Diagnosis dan Terapi Hipertensi: Guideline

AHA 2017
Hipertensi esensial merupakan penyakit tidak menular
yang masih menjadi masalah di Indonesia. Menurut
hasil riset kesehatan dasar tahun 2013, sebanyak 25,8
% penduduk Indonesia menderita hipertensi dan
sebagian besar (63,2 %) masih belum terdiagnosis
oleh petugas kesehatan.
Jika tidak diterapi dengan baik, penderita hipertensi akan berisiko
terkena berbagai macam komplikasi seperti stroke, penyakit jantung
koroner, dan gagal ginjal.
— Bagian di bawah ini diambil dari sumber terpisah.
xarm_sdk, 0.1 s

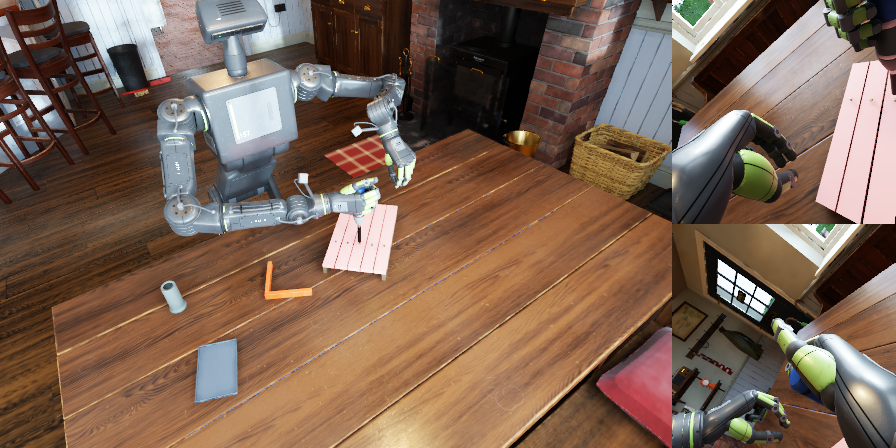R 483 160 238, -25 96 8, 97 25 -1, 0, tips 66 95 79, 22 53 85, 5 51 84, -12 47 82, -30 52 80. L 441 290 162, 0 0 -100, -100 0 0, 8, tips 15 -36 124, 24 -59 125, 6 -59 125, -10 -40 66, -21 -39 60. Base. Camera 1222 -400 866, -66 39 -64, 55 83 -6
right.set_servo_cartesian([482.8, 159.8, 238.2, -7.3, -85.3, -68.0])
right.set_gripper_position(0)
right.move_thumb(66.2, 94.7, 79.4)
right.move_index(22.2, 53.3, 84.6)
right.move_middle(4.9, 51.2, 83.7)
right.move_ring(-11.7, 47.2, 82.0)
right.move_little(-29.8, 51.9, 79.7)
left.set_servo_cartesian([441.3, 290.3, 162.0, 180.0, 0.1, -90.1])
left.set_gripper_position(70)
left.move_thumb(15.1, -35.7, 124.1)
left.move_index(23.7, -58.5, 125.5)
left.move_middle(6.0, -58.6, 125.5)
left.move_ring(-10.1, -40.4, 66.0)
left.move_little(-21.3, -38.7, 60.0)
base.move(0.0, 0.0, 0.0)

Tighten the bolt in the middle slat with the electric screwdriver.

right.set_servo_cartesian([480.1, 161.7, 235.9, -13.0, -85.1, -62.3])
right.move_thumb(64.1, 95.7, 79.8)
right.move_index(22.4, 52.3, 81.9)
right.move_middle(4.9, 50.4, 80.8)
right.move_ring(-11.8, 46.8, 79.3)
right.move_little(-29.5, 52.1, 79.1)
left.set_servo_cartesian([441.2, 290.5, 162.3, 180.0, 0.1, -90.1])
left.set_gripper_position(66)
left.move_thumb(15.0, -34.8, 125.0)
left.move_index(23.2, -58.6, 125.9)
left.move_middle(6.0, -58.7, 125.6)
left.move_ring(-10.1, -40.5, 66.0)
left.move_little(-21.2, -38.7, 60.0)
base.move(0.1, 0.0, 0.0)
Puskesmas sebagai layanan kesehatan
primer memiliki peran penting dalam mendeteksi, mendiagnosis,
serta melakukan tatalaksana pada pasien dengan hipertensi.
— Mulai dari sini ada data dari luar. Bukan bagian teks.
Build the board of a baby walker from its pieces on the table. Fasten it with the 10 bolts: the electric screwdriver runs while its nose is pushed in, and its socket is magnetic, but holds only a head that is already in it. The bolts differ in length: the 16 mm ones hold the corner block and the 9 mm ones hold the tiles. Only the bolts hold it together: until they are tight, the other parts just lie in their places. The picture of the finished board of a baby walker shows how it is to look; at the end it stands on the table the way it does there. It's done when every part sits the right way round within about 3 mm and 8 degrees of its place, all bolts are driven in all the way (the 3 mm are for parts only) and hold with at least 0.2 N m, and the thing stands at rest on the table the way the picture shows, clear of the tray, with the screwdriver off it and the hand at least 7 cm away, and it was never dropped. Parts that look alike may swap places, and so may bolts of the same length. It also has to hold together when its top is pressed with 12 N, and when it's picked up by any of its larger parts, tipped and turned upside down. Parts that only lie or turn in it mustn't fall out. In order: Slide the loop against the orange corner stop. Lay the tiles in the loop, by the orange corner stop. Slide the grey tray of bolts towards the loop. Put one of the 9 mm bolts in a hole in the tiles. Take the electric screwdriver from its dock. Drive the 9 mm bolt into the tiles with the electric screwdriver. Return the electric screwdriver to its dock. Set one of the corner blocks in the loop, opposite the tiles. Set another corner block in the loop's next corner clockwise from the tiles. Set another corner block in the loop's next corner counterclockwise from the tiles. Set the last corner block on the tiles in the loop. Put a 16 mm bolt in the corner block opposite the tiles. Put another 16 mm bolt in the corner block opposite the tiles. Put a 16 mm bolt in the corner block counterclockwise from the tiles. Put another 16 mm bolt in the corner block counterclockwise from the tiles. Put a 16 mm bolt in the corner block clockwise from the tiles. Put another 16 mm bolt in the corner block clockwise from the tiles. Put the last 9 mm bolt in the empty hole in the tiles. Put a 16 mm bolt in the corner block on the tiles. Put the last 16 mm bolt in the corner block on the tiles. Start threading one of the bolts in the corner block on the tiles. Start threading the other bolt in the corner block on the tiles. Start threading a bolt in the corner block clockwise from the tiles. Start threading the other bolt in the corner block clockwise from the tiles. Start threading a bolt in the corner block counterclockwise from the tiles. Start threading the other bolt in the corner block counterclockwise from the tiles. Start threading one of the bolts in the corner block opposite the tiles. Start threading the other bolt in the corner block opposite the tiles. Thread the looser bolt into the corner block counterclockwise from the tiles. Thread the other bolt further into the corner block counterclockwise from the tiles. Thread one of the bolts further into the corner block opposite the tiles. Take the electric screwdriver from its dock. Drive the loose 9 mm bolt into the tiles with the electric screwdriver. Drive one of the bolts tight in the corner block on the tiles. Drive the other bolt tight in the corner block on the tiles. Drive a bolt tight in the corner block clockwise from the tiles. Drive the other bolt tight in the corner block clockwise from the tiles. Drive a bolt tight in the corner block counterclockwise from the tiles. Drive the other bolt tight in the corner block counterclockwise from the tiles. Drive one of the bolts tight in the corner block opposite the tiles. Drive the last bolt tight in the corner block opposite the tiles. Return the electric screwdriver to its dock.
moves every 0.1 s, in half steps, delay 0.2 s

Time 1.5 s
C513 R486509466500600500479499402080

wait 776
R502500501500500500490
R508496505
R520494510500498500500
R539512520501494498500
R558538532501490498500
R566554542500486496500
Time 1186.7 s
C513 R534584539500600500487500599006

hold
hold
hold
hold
Pemahaman mengenai diagnosis dan terapi hipertensi esensial


sesuai dengan guideline terbaru diperlukan oleh petugas kesehatan,
terutama pada layanan kesehatan primer.
American College of Cardiology (ACC) dan American Heart
Association (AHA) bekerjasama dengan beberapa perhimpunan
kardiologi telah merilis panduan terbaru hipertensi pada tahun
2017.

Berdasarkan panduan tersebut, tekanan darah pada dewasa


diklasifikasikan sebagai berikut:
Tekanan darah didapatkan dari rata-rata ≥ 2 kali pengukuran pada ≥
2 kesempatan yang berbeda. Kesalahan yang sering terjadi pada
praktiknya seperti posisi cuff yang tidak sejajar dengan jantung,
penurunan dari cuff yang terlalu cepat pada pengukuran dengan
auskultasi, dan mengandalkan hasil dari satu kali pengukuran saja
dapat menimbulkan ketidak akuratan dalam penentuan tekanan
darah. Selain itu tensimeter yang digunakan harus dikalibrasi secara
berkala. Apabila pengukuran sistolik dan diastolik termasuk pada
dua kategori, maka kategori yang lebih tinggi yang digunakan.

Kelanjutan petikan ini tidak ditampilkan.